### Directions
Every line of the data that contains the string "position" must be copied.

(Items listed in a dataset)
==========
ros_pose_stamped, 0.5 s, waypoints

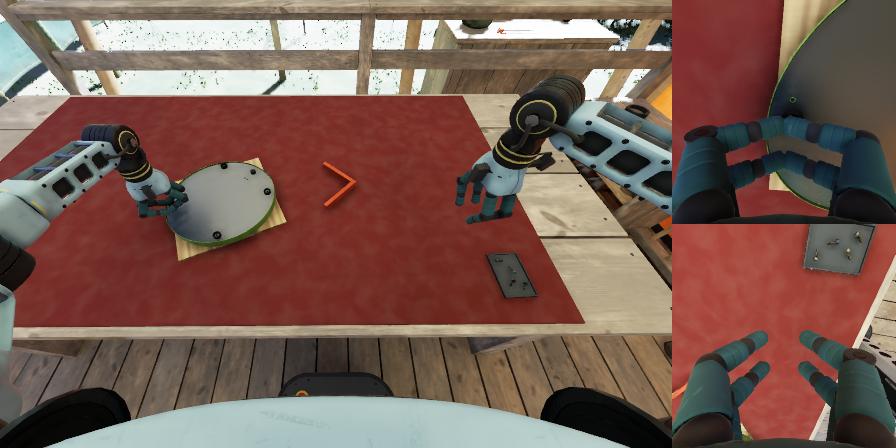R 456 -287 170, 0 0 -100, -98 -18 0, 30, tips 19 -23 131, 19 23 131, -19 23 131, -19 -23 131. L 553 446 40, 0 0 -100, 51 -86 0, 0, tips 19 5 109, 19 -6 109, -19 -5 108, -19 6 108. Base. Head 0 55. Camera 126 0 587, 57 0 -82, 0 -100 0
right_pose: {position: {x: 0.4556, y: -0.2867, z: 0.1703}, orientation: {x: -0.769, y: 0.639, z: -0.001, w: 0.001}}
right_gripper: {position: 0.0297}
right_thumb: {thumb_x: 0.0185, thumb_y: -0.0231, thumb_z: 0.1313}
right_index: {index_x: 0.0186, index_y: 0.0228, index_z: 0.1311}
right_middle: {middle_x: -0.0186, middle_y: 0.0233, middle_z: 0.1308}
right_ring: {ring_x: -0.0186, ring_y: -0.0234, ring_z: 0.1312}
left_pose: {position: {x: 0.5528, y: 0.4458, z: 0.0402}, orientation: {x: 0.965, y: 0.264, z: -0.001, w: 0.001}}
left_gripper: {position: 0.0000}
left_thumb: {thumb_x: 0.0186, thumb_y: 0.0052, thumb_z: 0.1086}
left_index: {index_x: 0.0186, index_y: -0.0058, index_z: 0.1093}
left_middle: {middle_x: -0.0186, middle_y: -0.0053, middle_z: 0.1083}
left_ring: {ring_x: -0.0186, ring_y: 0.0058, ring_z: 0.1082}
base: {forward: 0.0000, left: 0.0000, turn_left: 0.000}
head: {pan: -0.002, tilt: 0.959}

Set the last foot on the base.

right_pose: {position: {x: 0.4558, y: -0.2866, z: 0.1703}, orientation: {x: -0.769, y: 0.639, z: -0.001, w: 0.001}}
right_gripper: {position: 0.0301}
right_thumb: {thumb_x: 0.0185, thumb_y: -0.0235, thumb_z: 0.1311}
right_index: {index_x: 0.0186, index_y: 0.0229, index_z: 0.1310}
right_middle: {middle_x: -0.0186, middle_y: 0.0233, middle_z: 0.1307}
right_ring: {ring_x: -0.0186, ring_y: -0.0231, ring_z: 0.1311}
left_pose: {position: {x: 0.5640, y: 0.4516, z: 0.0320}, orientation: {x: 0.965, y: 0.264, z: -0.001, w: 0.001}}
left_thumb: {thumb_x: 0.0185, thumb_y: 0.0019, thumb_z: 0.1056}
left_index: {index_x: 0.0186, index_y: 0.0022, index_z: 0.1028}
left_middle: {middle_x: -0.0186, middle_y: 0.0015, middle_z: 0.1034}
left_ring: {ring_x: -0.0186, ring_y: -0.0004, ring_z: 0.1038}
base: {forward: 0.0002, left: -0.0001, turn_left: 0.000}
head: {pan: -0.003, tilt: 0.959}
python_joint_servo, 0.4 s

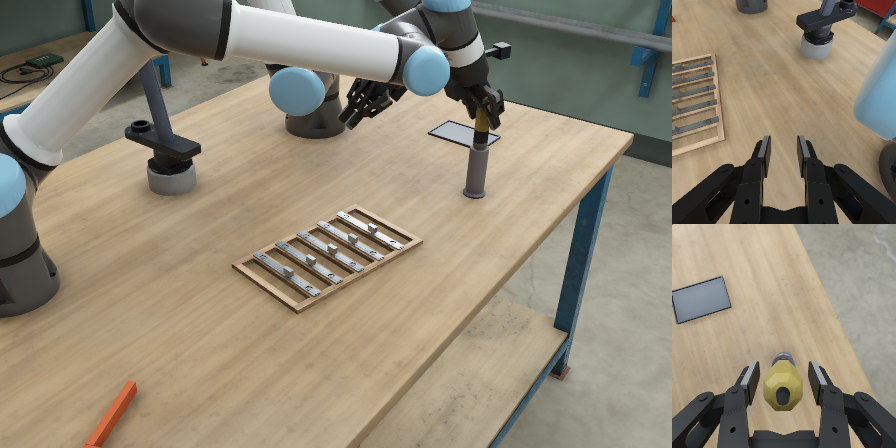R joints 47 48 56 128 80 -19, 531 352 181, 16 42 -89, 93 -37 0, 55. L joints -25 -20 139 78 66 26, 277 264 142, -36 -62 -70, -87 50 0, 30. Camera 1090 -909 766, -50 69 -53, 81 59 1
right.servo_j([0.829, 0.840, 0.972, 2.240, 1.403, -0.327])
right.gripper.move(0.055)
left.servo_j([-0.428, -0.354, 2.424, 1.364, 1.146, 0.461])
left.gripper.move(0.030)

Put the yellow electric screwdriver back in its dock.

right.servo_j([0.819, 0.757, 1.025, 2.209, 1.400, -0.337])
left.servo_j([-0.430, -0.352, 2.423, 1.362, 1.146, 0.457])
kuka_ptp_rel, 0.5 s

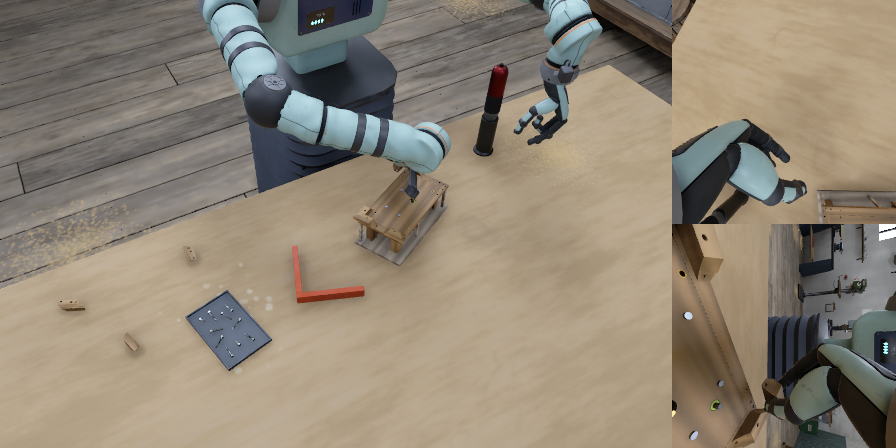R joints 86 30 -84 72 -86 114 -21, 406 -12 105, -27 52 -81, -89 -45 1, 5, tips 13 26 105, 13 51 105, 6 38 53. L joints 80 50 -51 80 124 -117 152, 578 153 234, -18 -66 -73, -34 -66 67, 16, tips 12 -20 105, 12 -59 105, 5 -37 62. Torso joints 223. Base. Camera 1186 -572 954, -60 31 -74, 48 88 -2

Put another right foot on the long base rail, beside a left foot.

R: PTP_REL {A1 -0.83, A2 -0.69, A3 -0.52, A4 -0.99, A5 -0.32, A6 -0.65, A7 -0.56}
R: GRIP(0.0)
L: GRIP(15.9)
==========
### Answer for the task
right_pose: {position: {x: 0.4556, y: -0.2867, z: 0.1703}, orientation: {x: -0.769, y: 0.639, z: -0.001, w: 0.001}}
right_gripper: {position: 0.0297}
left_pose: {position: {x: 0.5528, y: 0.4458, z: 0.0402}, orientation: {x: 0.965, y: 0.264, z: -0.001, w: 0.001}}
left_gripper: {position: 0.0000}
right_pose: {position: {x: 0.4558, y: -0.2866, z: 0.1703}, orientation: {x: -0.769, y: 0.639, z: -0.001, w: 0.001}}
right_gripper: {position: 0.0301}
left_pose: {position: {x: 0.5640, y: 0.4516, z: 0.0320}, orientation: {x: 0.965, y: 0.264, z: -0.001, w: 0.001}}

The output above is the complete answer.